PDF to Excel troubleshooting: scanned files, passwords, numbers stuck as text
Fixes for the common PDF-to-Excel problems — a scanned PDF with no text layer, a password-protected file, numbers or dates that stayed as text, and output that doesn't match the original layout.
Last updated
Common problems when converting a PDF to Excel at /app/pdf-to-excel, and how to fix each one. Everything below happens in your browser — the file is never uploaded, so none of these fixes involve sending it anywhere.
"This PDF has no text layer — it looks scanned"

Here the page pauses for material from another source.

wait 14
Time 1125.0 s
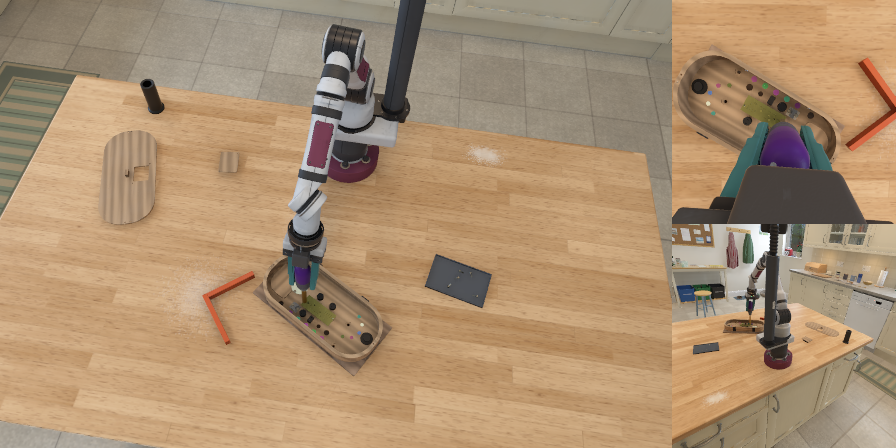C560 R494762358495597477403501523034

Cause: the converter reads the PDF's embedded text. A scanned or photographed document is just images of text, so there's nothing to extract.
Fix:
- Click OCR & convert to Excel right in the error notice. The text is recognized on-device (Tesseract, running locally), page by page, with a progress bar — then the conversion continues from the recognized text automatically.

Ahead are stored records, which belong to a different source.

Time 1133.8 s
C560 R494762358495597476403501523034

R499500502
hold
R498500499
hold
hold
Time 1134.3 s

- The built-in pass recognizes English. If the document is in another language, open the full OCR tool, pick the language there, download the searchable PDF, and convert that instead.
- If you see "OCR didn't find any readable text on this PDF", the scan is likely too low-resolution, too faint, or in an unselected language — try the full OCR tool with the right language, or re-scan at a higher quality.
Note that OCR output is a best-effort reading of an image: expect to proofread numbers before relying on totals.
"This PDF is password-protected"
Cause: an encrypted PDF's text can't be read until it's decrypted.
Fix:
- Open Unlock and remove the password (you'll need to know it — this is the legitimate-access tool, not a cracker). Unlocking also runs entirely in your browser.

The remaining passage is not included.